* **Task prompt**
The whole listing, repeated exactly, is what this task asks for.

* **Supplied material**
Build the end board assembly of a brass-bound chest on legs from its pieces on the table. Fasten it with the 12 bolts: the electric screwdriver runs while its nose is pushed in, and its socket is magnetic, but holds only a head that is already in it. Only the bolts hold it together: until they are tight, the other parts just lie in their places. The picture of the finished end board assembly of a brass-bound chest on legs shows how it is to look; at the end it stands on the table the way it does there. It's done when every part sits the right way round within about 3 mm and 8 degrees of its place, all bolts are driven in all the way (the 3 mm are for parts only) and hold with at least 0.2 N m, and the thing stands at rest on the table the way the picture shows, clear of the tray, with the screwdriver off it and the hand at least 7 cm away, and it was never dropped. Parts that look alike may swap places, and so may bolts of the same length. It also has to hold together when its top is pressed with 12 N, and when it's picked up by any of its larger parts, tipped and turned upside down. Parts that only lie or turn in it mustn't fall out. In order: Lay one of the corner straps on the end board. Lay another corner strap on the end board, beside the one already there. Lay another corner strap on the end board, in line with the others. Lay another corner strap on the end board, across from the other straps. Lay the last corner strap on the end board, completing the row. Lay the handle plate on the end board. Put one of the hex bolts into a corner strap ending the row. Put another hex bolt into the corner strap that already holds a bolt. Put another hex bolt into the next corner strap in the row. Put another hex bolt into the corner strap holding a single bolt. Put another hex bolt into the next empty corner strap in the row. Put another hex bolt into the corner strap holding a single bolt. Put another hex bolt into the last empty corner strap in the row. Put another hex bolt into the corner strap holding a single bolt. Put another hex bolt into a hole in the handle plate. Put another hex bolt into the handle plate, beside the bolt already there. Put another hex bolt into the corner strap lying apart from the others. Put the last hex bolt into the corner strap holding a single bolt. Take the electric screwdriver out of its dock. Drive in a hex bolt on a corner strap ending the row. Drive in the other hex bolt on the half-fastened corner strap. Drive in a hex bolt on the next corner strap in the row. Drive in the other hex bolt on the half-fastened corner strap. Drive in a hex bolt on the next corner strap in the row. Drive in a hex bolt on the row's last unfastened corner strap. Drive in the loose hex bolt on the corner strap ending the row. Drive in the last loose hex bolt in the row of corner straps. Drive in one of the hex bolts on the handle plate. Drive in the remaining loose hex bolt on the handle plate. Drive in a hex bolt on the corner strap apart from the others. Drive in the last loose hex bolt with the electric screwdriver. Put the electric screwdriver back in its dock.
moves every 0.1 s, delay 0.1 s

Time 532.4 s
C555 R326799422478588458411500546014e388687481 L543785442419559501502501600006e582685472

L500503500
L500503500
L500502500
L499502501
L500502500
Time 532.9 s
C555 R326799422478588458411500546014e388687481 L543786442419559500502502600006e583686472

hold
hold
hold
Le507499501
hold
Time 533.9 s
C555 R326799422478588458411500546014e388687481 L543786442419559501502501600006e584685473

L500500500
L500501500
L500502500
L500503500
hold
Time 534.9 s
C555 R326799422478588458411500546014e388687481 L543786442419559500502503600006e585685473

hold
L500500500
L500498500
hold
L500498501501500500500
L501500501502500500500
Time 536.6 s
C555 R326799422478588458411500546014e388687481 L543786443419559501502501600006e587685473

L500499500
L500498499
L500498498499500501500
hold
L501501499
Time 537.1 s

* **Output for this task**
Build the end board assembly of a brass-bound chest on legs from its pieces on the table. Fasten it with the 12 bolts: the electric screwdriver runs while its nose is pushed in, and its socket is magnetic, but holds only a head that is already in it. Only the bolts hold it together: until they are tight, the other parts just lie in their places. The picture of the finished end board assembly of a brass-bound chest on legs shows how it is to look; at the end it stands on the table the way it does there. It's done when every part sits the right way round within about 3 mm and 8 degrees of its place, all bolts are driven in all the way (the 3 mm are for parts only) and hold with at least 0.2 N m, and the thing stands at rest on the table the way the picture shows, clear of the tray, with the screwdriver off it and the hand at least 7 cm away, and it was never dropped. Parts that look alike may swap places, and so may bolts of the same length. It also has to hold together when its top is pressed with 12 N, and when it's picked up by any of its larger parts, tipped and turned upside down. Parts that only lie or turn in it mustn't fall out. In order: Lay one of the corner straps on the end board. Lay another corner strap on the end board, beside the one already there. Lay another corner strap on the end board, in line with the others. Lay another corner strap on the end board, across from the other straps. Lay the last corner strap on the end board, completing the row. Lay the handle plate on the end board. Put one of the hex bolts into a corner strap ending the row. Put another hex bolt into the corner strap that already holds a bolt. Put another hex bolt into the next corner strap in the row. Put another hex bolt into the corner strap holding a single bolt. Put another hex bolt into the next empty corner strap in the row. Put another hex bolt into the corner strap holding a single bolt. Put another hex bolt into the last empty corner strap in the row. Put another hex bolt into the corner strap holding a single bolt. Put another hex bolt into a hole in the handle plate. Put another hex bolt into the handle plate, beside the bolt already there. Put another hex bolt into the corner strap lying apart from the others. Put the last hex bolt into the corner strap holding a single bolt. Take the electric screwdriver out of its dock. Drive in a hex bolt on a corner strap ending the row. Drive in the other hex bolt on the half-fastened corner strap. Drive in a hex bolt on the next corner strap in the row. Drive in the other hex bolt on the half-fastened corner strap. Drive in a hex bolt on the next corner strap in the row. Drive in a hex bolt on the row's last unfastened corner strap. Drive in the loose hex bolt on the corner strap ending the row. Drive in the last loose hex bolt in the row of corner straps. Drive in one of the hex bolts on the handle plate. Drive in the remaining loose hex bolt on the handle plate. Drive in a hex bolt on the corner strap apart from the others. Drive in the last loose hex bolt with the electric screwdriver. Put the electric screwdriver back in its dock.
moves every 0.1 s, delay 0.1 s

Time 532.4 s
C555 R326799422478588458411500546014e388687481 L543785442419559501502501600006e582685472

L500503500
L500503500
L500502500
L499502501
L500502500
Time 532.9 s
C555 R326799422478588458411500546014e388687481 L543786442419559500502502600006e583686472

hold
hold
hold
Le507499501
hold
Time 533.9 s
C555 R326799422478588458411500546014e388687481 L543786442419559501502501600006e584685473

L500500500
L500501500
L500502500
L500503500
hold
Time 534.9 s
C555 R326799422478588458411500546014e388687481 L543786442419559500502503600006e585685473

hold
L500500500
L500498500
hold
L500498501501500500500
L501500501502500500500
Time 536.6 s
C555 R326799422478588458411500546014e388687481 L543786443419559501502501600006e587685473

L500499500
L500498499
L500498498499500501500
hold
L501501499
Time 537.1 s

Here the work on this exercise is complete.